"improving intensive care in Scotland"

Nutrition in ICU

3. The refeeding syndrome

This is an under-recognised complication of nutritional support in critical care that can cause considerable morbidity and mortality. Feeding severely malnourished patients initiates a shift from the fatty acid metabolism of starvation back to carbohydrate metabolism with increased phosphate and thiamine requirements, causing acute thiamine deficiency, release of insulin, and an intracellular shift of potassium, magnesium, and phosphate.

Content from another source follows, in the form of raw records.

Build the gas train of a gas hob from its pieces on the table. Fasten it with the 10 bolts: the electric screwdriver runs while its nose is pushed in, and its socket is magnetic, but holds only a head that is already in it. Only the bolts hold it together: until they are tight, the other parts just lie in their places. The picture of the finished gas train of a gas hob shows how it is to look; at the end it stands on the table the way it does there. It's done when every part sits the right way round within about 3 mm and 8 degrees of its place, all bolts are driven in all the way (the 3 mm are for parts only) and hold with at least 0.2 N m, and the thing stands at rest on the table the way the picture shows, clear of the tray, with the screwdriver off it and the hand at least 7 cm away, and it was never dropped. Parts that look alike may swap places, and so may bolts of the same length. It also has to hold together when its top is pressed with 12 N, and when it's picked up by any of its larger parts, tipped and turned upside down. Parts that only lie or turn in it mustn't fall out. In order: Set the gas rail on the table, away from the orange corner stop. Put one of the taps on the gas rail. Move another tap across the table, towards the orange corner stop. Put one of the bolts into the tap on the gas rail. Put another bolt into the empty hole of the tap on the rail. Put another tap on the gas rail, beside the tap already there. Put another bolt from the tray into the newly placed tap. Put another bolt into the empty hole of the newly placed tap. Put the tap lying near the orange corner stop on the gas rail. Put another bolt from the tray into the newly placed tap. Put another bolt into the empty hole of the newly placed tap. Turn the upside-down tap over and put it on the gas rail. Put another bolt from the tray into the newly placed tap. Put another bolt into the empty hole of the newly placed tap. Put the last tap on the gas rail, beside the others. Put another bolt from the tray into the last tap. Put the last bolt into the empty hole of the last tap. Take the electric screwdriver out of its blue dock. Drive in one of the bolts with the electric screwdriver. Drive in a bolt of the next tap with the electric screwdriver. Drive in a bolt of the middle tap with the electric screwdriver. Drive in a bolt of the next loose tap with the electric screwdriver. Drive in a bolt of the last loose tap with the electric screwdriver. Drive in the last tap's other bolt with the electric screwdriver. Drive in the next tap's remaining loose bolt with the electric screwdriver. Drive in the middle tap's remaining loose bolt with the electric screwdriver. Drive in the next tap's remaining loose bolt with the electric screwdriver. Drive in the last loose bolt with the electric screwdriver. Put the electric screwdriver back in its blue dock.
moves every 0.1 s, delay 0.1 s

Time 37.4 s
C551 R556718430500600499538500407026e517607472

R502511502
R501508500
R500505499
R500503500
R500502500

At risk patients should be identified prior to feeding.

 

Patients at risk of developing Refeeding Syndrome:

Any ICU patient with one of the following is at risk of developing refeeding syndrome:

  • BMI < 16 kg/m2
  • Unintentional weight loss greater than 15% within the last 3-6 months
  • Little or no nutritional intake for more than 10 days
  • Critically low levels of potassium (<2.5mmol/l, phosphate <0.32mmol/l or magnesium < 0.5mmol/l) prior to feeding

OR any patient with two or more of the following:

  • BMI less than 18.5 kg/m2
  • Unintentional weight loss greater than 10% within the last 3-6 months
  • Little or no nutritional intake for more than 5 days
  • A history of alcohol abuse or drugs including insulin, chemotherapy, antacids or diuretics (contribute to low electrolyte levels).

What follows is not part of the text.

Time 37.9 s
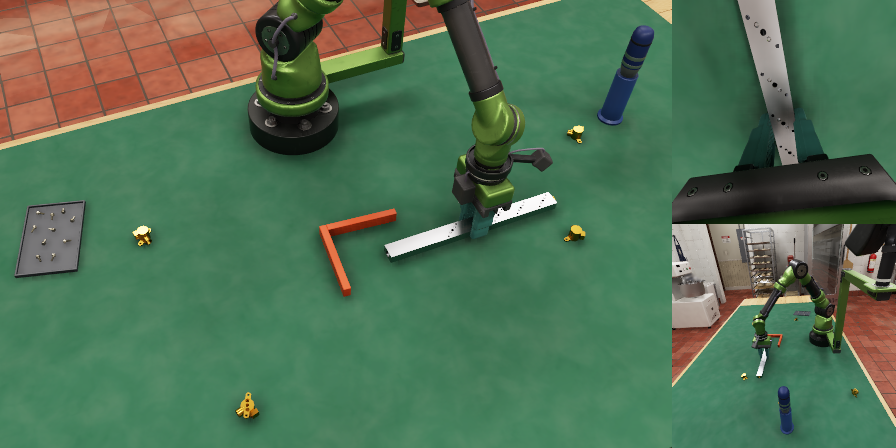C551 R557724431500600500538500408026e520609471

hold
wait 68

Refeeding syndrome may not present as a clear diagnosis; it may contribute to the patient’s critical illness and go unrecognised.

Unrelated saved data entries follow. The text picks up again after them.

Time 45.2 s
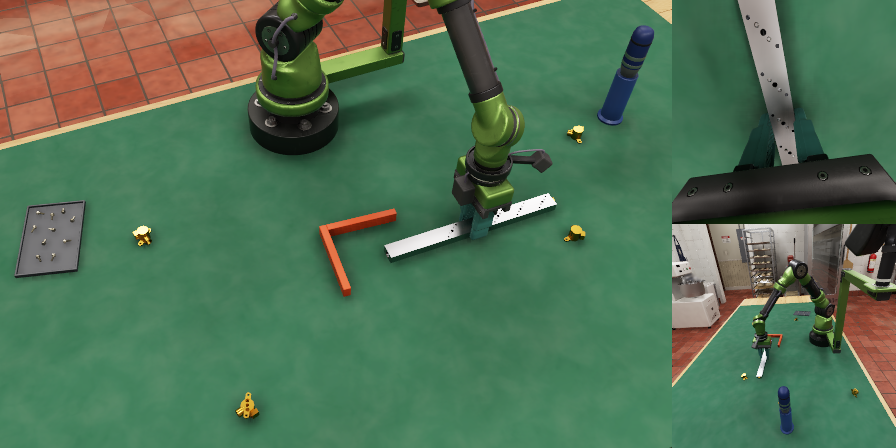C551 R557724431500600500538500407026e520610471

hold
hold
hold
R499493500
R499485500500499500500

The recently published NICE Guidelines for Nutritional Support recognise the problem and suggest ways to recognise patients at risk and introduce nutritional support with extra care.

Features of Refeeding Syndrome

Caused by

Cardiac failure, hypotension, diarrhoea, arrhythmias, seizures, immune dysfunction, respiratory muscle weakness, rhabdomyolsysis

Hypophosphataemia,
hypomagnaesaemia
and hypokalaemia,

Extracellular fluid expansion:
peripheral and pulmonary oedema

Sodium retention due to
insulin release,
fluid shifts.

Lactic acidosis, coma, neurological damage
(Wernicke’s encephalopathy and/or Korsakoff’s psychosis), cardiac failure

Thiamine deficiency

 

NICE recommendations for nutrition in patients at high risk of developing refeeding syndrome

Start nutrition support at a maximum of 10 kcal/kg/day, increasing levels slowly to meet or exceed full needs by 4-7 days

Use only 5 kcal/kg/day in extreme cases and monitoring cardiac rhythm continually in these people and any others who already have or develop any cardiac arrhythmias

Restore circulatory volume and monitoring fluid balance and overall clinical status closely

Provide 30 minutes before and during the first 10 days of feeding: Full dose daily intravenous vitamin B preparation (Pabrinex) or Oral thiamine 200-300mg daily and a balanced multivitamin/trace element supplement once daily.

Provide potassium supplements (2-4 mmol/kg/day), phosphate (0.3-0.6 mmol/kg/day) and magnesium (0.2mmol/kg/day iv, 0.4 mmol/kg/day oral) unless pre-feeding levels are high.